Gasping for breath, I never thought to ask what it was.

Just as I felt my arms giving out from exhaustion, I was lucky enough to see the wicked grin the cracked across my scholarly advisers face as he lunges across the raft with his rifle held firmly between his white-knuckled hands, the butt of the gun making a shuddering snap as he beat me across my brow with the butt of the gun, dropping me back from the force of the blow, my vision swimming as I struggle to understand what had just happened.

I struggle even further when he brings the butt of the rifle down onto my face, breaking my nose and shattering my front teeth in a sickening crunch, tears streaming from my eyes as I watched him slowly pull the weapon from my face, a fractured piece of one of my front incisors sticking to the butt by a thin coating of my blood. He steps over me, shucking off his heavy satchel onto my chest, I suppose to pin me in case I had any fight left within me, as he moves to stand at the bow of our miniature raft, hands held high overhead.

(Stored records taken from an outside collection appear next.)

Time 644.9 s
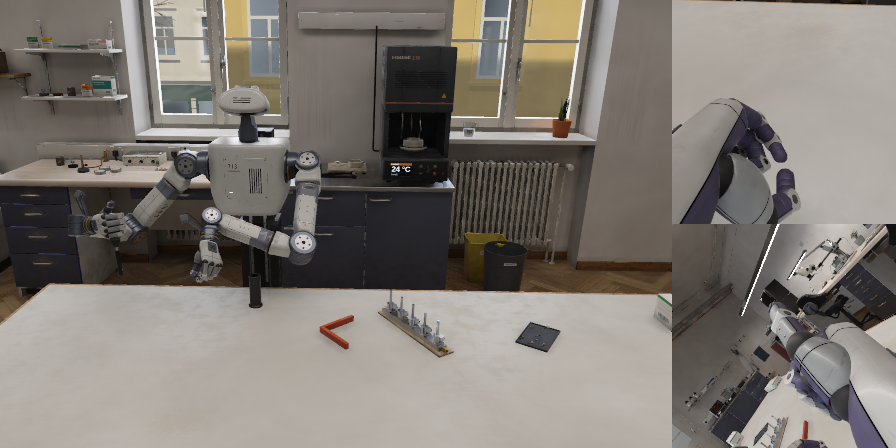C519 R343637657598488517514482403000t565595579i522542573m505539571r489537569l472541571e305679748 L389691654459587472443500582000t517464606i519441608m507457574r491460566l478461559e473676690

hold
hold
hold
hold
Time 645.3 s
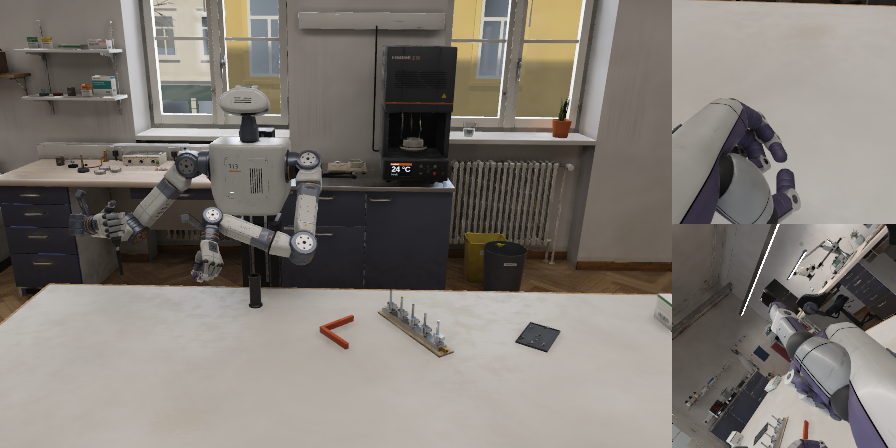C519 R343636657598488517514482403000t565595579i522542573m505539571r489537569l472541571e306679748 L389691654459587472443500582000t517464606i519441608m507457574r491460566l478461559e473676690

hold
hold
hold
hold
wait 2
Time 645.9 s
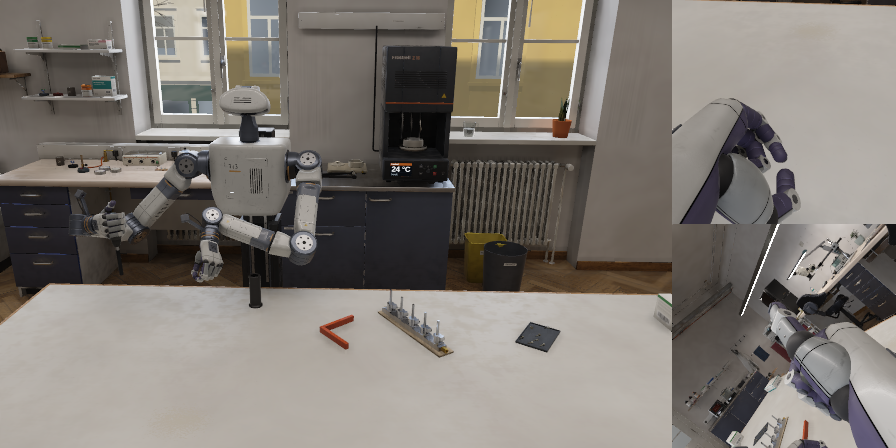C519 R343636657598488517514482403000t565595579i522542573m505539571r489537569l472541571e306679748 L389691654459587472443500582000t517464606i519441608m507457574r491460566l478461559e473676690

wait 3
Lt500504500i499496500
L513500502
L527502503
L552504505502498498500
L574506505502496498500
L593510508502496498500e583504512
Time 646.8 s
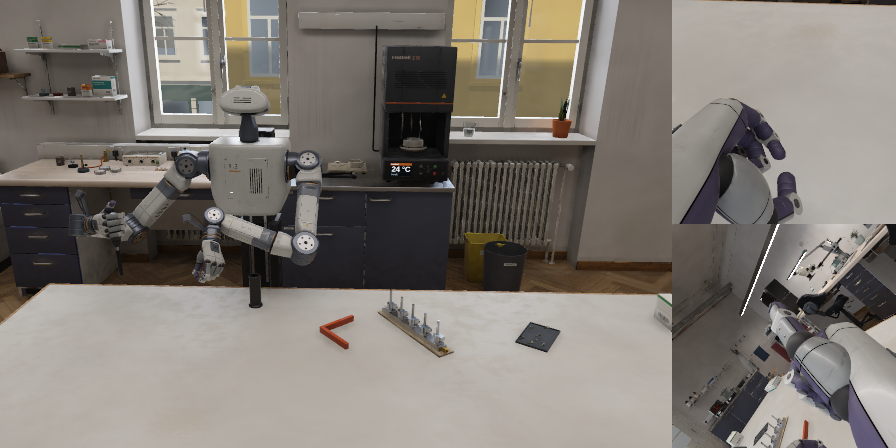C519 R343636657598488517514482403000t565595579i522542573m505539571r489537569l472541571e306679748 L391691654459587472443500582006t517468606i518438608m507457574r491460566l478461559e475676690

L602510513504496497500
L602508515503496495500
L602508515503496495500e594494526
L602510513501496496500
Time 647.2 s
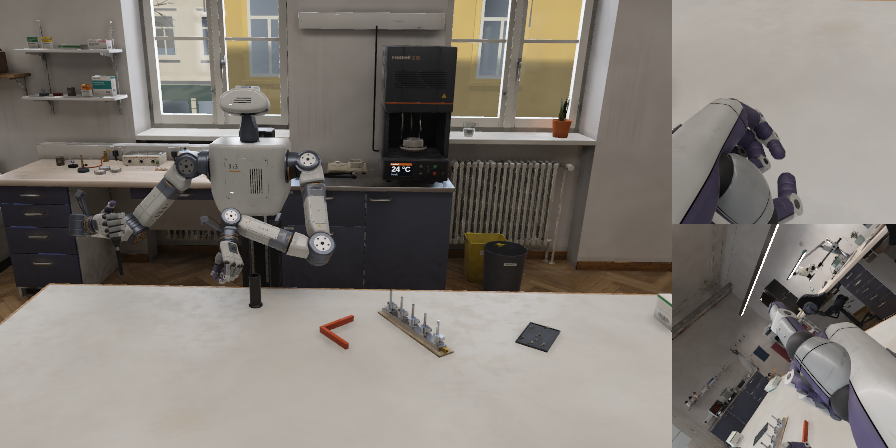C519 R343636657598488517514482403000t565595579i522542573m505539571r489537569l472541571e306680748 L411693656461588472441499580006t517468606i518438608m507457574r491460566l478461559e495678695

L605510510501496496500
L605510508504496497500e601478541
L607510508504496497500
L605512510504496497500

“Qas!” He intones, a low moan akin to the call of a whale rising up from beneath us as he lowers his arms once more, jumping from the raft and landing on something hard just out of my sight… something made of stone? “I’ve brought you the blood of a tested warrior, one who will allow you to slumber still. Come to your servant and grant me my boon and I will render unto you the supple flesh of the young and the brave!”

This can’t be good. I struggle to move the massive pack off of me, but with between my swimming vision and my numb arms I can only flail uselessly as he hops back onto the raft with the dexterity of a man a tenth his age, rolling the bag off of me and hoisting me up onto his shoulder.

Coughing up blood and a few teeth, I look at him through the one eye that can see. “No expert, eh?” I laugh, hacking up a lungful of blood onto the back of his khaki jacket. He merely pats my aching back with a gnarled hand as he jumps from the raft, landing on a large stained stone, rounded along the edges, before dumping me onto the ground with the care of a man dropping a bag of gravel.

“What can I say boy,” He says with a smile and a genial shrug, “I’m a man who figured out a way to stay young forever while keeping mankind safe from the things that go bump in the night. I’m a bloody hero!”

As he’s saying these rivulets of blackened slime are trailing up along ridges carved into the stone, seeping and searching for my spilled blood. I wince as I feel, and hear, the caustic hiss of the ooze lashing to my leg, and then my arm, pulling me taut along the rock. I let out a wail of agony as the slime begins to suffuse over my body, eating away at my clothes and skin with a sound akin to the sizzling of a slab of meat on a grill. Just as my head begins to submerge beneath the malevolent muck, I see Professor Nickels leap back to the raft, my sword in his hand, calling out to me over his shoulder.

“Don’t worry m’ boy!” He shouts cheerfully as he begins to row away, leaving me to my horrid demise. “You’ll see me again in another fifty years!”